The set of all possible terms that can be used in the substitution is called the universe of discourse, U. This universe is the set of all values that the variables can take.

Example

Let the propositional function be: P(x): x > 0 with the universe of discourse: U = {1, 2, 3, -1, -2, -3}. By substituting x = 3, we get the proposition 3 > 0, which is true. By substituting x = -2, we get -2 > 0, which is a false proposition.

The truth set is the set of all elements from the universe of discourse that make the proposition true when substituted for the variable. In the previous example, the truth set is {1, 2, 3}, as the other values will make the proposition false.

Quantification

Quantification is a different process where, instead of assigning a specific value to the variables, a symbol called a quantifier is placed before the expression. The quantifier indicates how the propositional function will be evaluated with respect to all or some elements of the domain. The most common quantifiers are the universal and existential quantifiers.

Some examples of quantification in everyday language are: "all Argentinians are Latin American," "some students passed the exam."
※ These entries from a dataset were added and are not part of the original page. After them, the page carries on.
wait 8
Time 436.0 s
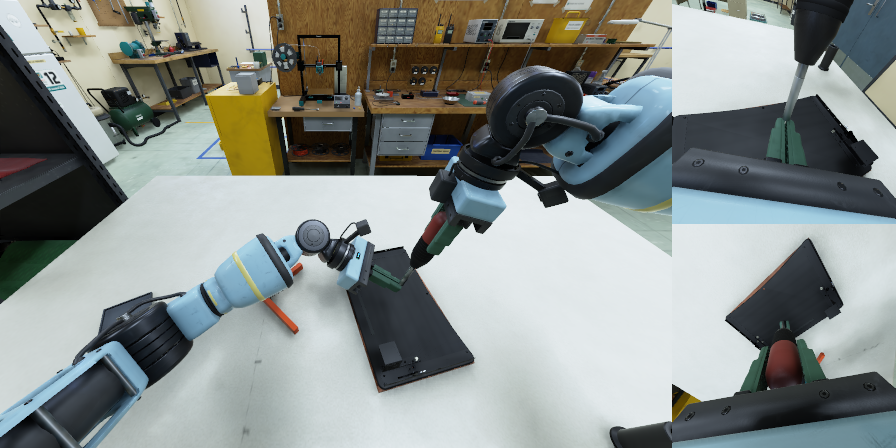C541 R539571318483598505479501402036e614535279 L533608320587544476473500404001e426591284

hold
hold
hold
1) Universal quantifier (∀): means "for all," "for any," or "for each." Symbolically, it is written as ∀x: P(x), which is read as "for all x, P(x) holds true." The quantified proposition is true when all values in the domain (universe of discourse) satisfy the property.

Examples

• ∀ x ∈ N: x + 1 > x (for every natural number, adding 1 to it results in a larger number).
• ∀ x ∈ R: x² ≥ 0 (the square of any real number is greater than or equal to zero).
• ∀ x ∈ Z: x + (-x) = 0 (the sum of an integer and its opposite is zero).
• ∀ x ∈ Q: 2x ∈ Q (twice a rational number is still a rational number).
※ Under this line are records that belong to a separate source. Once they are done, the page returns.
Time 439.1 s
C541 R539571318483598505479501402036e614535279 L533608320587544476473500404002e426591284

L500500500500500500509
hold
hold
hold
2) Existential quantifier (∃): which means "there exists at least one." Symbolically, it is written as ∃x / P(x), which is read as "there exists an x such that P(x)." The quantified proposition is true when at least one element in the domain satisfies the property.

Examples

• ∃x ∈ Z / x² = 4 (there exists an integer whose square is 4).
• ∃x ∈ Q / x² = 2 (there exists a rational number whose square is 2; this proposition is false).
• ∃x ∈ R / x < 0 (there exists at least one real number that is negative).
• ∃x ∈ N / “x is a multiple of 10” (there exists a natural number that is a multiple of 10).
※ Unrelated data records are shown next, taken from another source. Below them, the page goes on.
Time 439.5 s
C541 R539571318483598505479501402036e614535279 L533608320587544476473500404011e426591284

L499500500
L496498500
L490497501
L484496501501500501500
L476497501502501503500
Quantifiers, both universal and existential, apply to the closest propositional function unless modified by parentheses. For example: ∀x: P(x) ∨ Q(x) is interpreted as [∀x: P(x)] ∨ Q(x). If we wanted the quantifier to apply to both functions, we must write ∀x: [ P(x) ∨ Q(x) ].

Negation of Quantifiers

In predicate logic, when a proposition containing a quantifier is negated, the quantifier changes type, and the inner proposition is also negated. This is known as the quantifier negation rule and is fundamental for transforming or proving logical equivalences.

The rules are as follows:

1) The negation of a universal quantifier becomes an existential quantifier: 

¬(∀x: P(x)) ≡ ∃x / ¬P(x)

That is, "it is not true that all x satisfy P(x)" is equivalent to "there exists at least one x that does not satisfy P(x)."

2) The negation of an existential quantifier becomes a universal quantifier:

¬(∃x / P(x)) ≡ ∀x: ¬P(x)

That is, "there is no x that satisfies P(x)" is equivalent to "all x do not satisfy P(x)."

Examples

1) Let P(x): x > 0, then:

¬(∀x: x > 0) ≡ ∃x / x ≤ 0

That is, "not all numbers are positive" is equivalent to "there exists at least one number that is not positive."

2) Let Q(x): x² < 0, then:

¬(∃x ∈ R / x² < 0) ≡ ∀x ∈ R : x² ≥ 0

That is, "there is no real number whose square is negative" is equivalent to "all real numbers squared are non-negative."

Bibliography

• Epp, S. (2020). Discrete Mathematics with Applications (5th ed.). Cengage.
• Gallier, J., & Quaintance, J. (2025). Mathematical foundations and aspects of discrete mathematics.
• Haggard, G., Schlipf, J., & Whitesides, S. (2006). Discrete mathematics for computer science. Thomson Brooks/Cole.
• Hunter, D. (2017). Essentials of discrete mathematics (3rd ed.). Jones & Bartlett Learning.
• Johnsonbaugh, R. (2018). Discrete Mathematics (8th ed.). Pearson.
• Levin, O. (2024). Discrete mathematics: An open introduction (4th ed.).
• Lipschutz, S., & Lipson, M. (2007). Theory and problems of discrete mathematics (3rd ed.). McGraw-Hill.